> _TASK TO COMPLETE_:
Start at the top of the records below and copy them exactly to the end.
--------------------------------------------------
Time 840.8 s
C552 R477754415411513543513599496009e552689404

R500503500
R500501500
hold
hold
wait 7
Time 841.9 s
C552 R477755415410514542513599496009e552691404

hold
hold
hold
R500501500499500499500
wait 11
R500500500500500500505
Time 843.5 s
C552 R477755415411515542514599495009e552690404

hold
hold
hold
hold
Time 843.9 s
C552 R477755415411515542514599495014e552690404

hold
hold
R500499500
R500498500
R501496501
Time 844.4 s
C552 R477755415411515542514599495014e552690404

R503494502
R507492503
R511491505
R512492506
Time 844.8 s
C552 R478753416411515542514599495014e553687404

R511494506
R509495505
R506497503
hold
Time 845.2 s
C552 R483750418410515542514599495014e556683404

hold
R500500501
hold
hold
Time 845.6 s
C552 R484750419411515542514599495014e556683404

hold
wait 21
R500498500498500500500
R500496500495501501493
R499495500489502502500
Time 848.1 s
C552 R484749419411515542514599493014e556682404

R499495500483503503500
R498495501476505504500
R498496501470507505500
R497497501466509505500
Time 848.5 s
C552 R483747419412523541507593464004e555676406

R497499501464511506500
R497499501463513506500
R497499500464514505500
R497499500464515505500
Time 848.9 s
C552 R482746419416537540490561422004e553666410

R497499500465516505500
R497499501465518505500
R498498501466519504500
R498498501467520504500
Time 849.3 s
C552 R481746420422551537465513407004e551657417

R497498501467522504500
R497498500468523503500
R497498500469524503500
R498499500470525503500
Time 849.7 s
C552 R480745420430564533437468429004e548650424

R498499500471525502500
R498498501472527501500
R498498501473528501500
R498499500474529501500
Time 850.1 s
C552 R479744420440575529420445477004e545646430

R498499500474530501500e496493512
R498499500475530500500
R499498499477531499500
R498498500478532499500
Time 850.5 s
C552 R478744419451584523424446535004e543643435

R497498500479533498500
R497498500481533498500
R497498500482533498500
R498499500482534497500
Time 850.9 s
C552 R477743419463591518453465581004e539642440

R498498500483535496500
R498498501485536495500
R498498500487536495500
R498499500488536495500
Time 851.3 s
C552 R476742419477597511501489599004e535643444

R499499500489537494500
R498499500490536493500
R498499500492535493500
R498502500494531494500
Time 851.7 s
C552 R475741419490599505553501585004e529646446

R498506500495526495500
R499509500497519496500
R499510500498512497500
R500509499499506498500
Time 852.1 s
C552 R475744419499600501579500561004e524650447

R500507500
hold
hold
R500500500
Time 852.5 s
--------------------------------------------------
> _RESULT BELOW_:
Time 840.8 s
C552 R477754415411513543513599496009e552689404

R500503500
R500501500
hold
hold
wait 7
Time 841.9 s
C552 R477755415410514542513599496009e552691404

hold
hold
hold
R500501500499500499500
wait 11
R500500500500500500505
Time 843.5 s
C552 R477755415411515542514599495009e552690404

hold
hold
hold
hold
Time 843.9 s
C552 R477755415411515542514599495014e552690404

hold
hold
R500499500
R500498500
R501496501
Time 844.4 s
C552 R477755415411515542514599495014e552690404

R503494502
R507492503
R511491505
R512492506
Time 844.8 s
C552 R478753416411515542514599495014e553687404

R511494506
R509495505
R506497503
hold
Time 845.2 s
C552 R483750418410515542514599495014e556683404

hold
R500500501
hold
hold
Time 845.6 s
C552 R484750419411515542514599495014e556683404

hold
wait 21
R500498500498500500500
R500496500495501501493
R499495500489502502500
Time 848.1 s
C552 R484749419411515542514599493014e556682404

R499495500483503503500
R498495501476505504500
R498496501470507505500
R497497501466509505500
Time 848.5 s
C552 R483747419412523541507593464004e555676406

R497499501464511506500
R497499501463513506500
R497499500464514505500
R497499500464515505500
Time 848.9 s
C552 R482746419416537540490561422004e553666410

R497499500465516505500
R497499501465518505500
R498498501466519504500
R498498501467520504500
Time 849.3 s
C552 R481746420422551537465513407004e551657417

R497498501467522504500
R497498500468523503500
R497498500469524503500
R498499500470525503500
Time 849.7 s
C552 R480745420430564533437468429004e548650424

R498499500471525502500
R498498501472527501500
R498498501473528501500
R498499500474529501500
Time 850.1 s
C552 R479744420440575529420445477004e545646430

R498499500474530501500e496493512
R498499500475530500500
R499498499477531499500
R498498500478532499500
Time 850.5 s
C552 R478744419451584523424446535004e543643435

R497498500479533498500
R497498500481533498500
R497498500482533498500
R498499500482534497500
Time 850.9 s
C552 R477743419463591518453465581004e539642440

R498498500483535496500
R498498501485536495500
R498498500487536495500
R498499500488536495500
Time 851.3 s
C552 R476742419477597511501489599004e535643444

R499499500489537494500
R498499500490536493500
R498499500492535493500
R498502500494531494500
Time 851.7 s
C552 R475741419490599505553501585004e529646446

R498506500495526495500
R499509500497519496500
R499510500498512497500
R500509499499506498500
Time 852.1 s
C552 R475744419499600501579500561004e524650447

R500507500
hold
hold
R500500500
Time 852.5 s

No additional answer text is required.